Chapter 24 - CIUMAN NAFSU

Mereka berhadapan dengan pintu raksasa yang tak kalah besar dari pintu depan, lalu membuka pintu itu.

Tanpa memberi kesempatan Elina untuk menolak atau melawan, Akram menarik Elina melewati ambang pintu lalu menutup pintu itu dengan cepat di belakang mereka.

Elina langsung terpaku, kakinya seolah beku, tidak berani melangkah lebih jauh ke tengah ruangan. Matanya memindai pemandangan yang terbentang di depannya, menampilkan ruangan yang sangat luar seperti gambaran bagian dalam apartemen modern mewah yang semula hanya bisa dilihat oleh Elina di majalah majalah atau iklan properti yang tidak sengaja muncul di website yang dia kunjungi melalui ponselnya.

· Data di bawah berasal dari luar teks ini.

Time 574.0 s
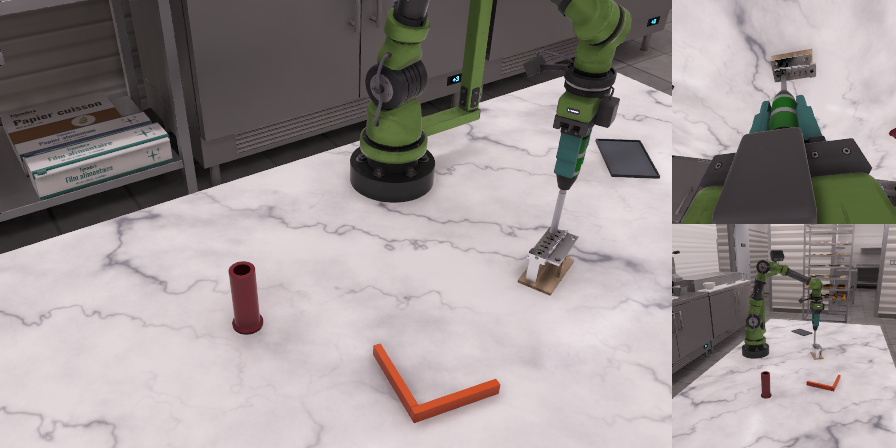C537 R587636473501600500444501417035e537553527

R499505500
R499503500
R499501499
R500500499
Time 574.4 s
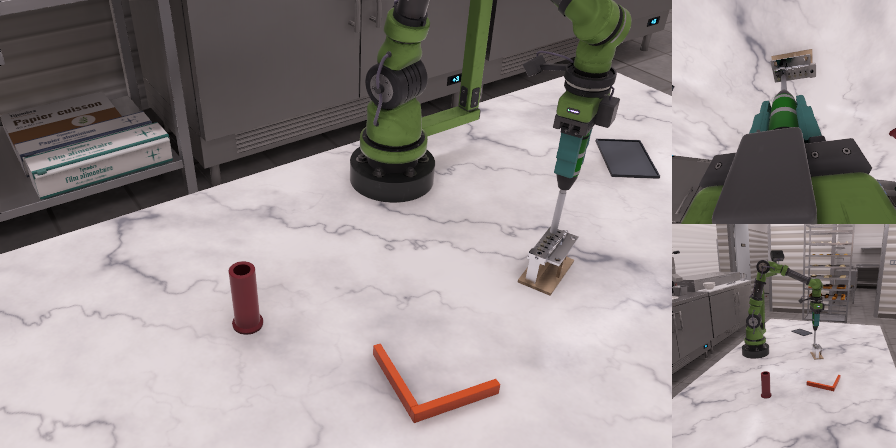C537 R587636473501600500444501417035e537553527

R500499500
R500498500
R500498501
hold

Berkebalikan dengan nuansa kastil di lantai satu dan dua yang tampak seperti muncul dari abad pertengahan, lantai tiga ini tampak begitu modern, dengan gaya perabotan minimalis dan berbagai peralatan digital yang tampak sangat canggih bertebaran di seluruh ruangan.

Ruangan yang tertampil di depan matanya ini sangat luas. Sepertinya, Akram menggunakan seluruh bagian lantai di tingkat tiga kastil besar ini secara penuh untuk membangun sarang pribadi yang disesuaikan dengan seleranya.

Seluruh perabotannya dan tampilan ruangan ini seolah mencerminkan jiwa Akram yang gelap dan kelam, bernuansa hitam gelap, berpadu dengan dinding dan karpet tebal dengan gradasi lapisan warna abu-abu yang mendominasi.

"Kastil ini terletak di sebuah pulau yang jauh berada di tengah laut." Akram melangkah menjauh sedikit dan kemudian membalikkan tubuh dengan santai, bersedekap, menatap Elina dengan pandangan tajam, mengawasi dengan tatapan menilai yang tak ditutup tutupi.

"Aku sudah memperingatkan kepadamu bahwa kau tidak memiliki kesempatan untuk melarikan diri di sini. Daratan terdekat terletak sangat jauh dan memerlukan perjalanan satu hari penuh jika kau menggunakan kapal dan hanya ada satu kapal yang datang dan pergi setiap satu bulan sekali untuk mengirimkan persediaan makanan dan bahan kebutuhan pulau ini. Lupakan untuk menyelinap ke kapal itu karena kuyakinkan kepadamu, bahwa penjagaannya sangat ketat. Kau juga harus tahu bahwa pantai yang mengelilingi pulau ini kadang-kadang digunakan sebagai tempat berjemur buaya air asin yang berukuran sangat besar. Jangan lupakan keberadaan hiu di tengah lautan yang siap memangsamu kalau kau berani-beraninya mencelupkan kakimu ke dalam air laut. Jika kau takut darah dan tidak ingin dimangsa hidup hidup dengan cara yang sangat menyakitkan, aku sarankan kau untuk tidak menyentuhkan kakimu ke garis pantai pulau ini."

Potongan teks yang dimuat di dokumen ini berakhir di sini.